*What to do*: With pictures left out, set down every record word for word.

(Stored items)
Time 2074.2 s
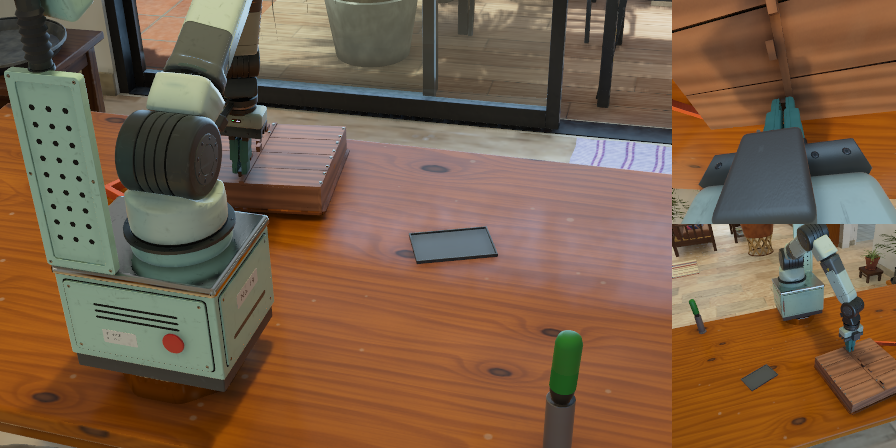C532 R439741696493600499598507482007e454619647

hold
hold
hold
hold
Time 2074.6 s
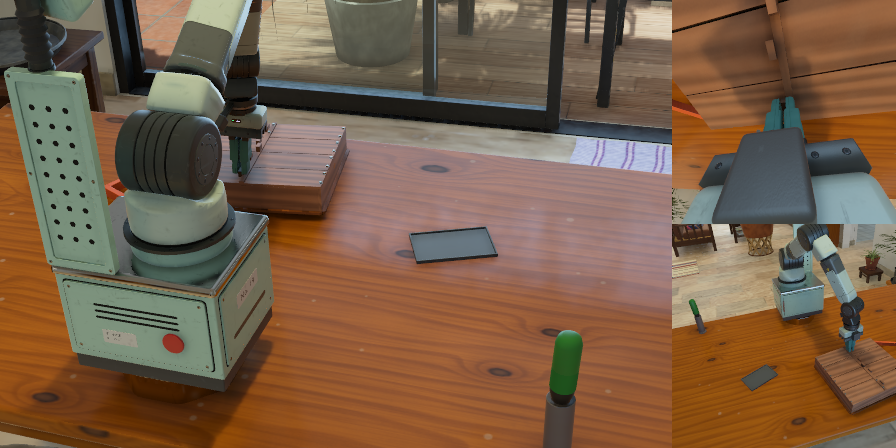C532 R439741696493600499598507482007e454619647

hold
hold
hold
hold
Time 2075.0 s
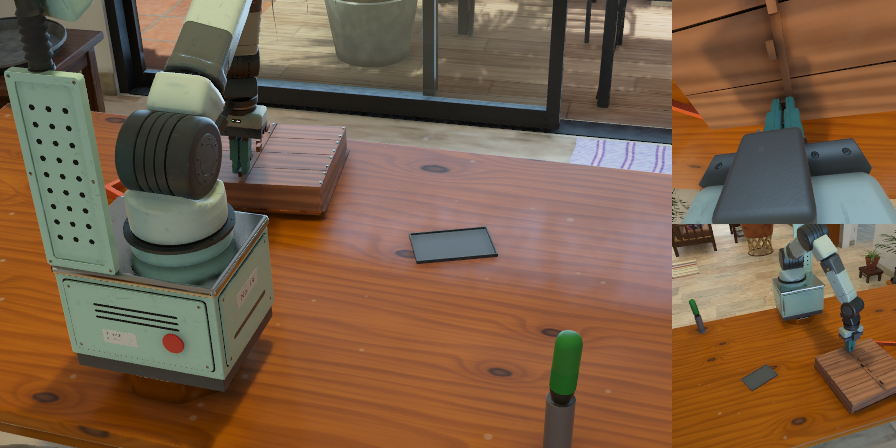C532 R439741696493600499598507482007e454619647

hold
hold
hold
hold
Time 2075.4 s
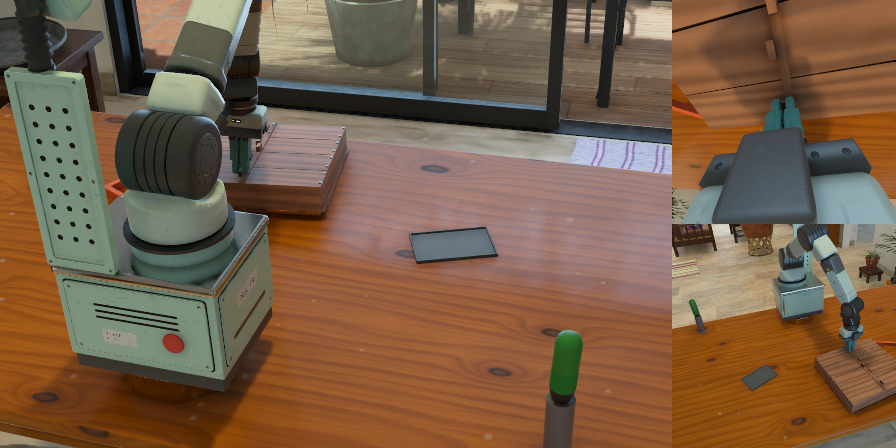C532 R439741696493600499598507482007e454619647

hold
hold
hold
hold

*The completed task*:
Time 2074.2 s
C532 R439741696493600499598507482007e454619647

hold
hold
hold
hold
Time 2074.6 s
C532 R439741696493600499598507482007e454619647

hold
hold
hold
hold
Time 2075.0 s
C532 R439741696493600499598507482007e454619647

hold
hold
hold
hold
Time 2075.4 s
C532 R439741696493600499598507482007e454619647

hold
hold
hold
hold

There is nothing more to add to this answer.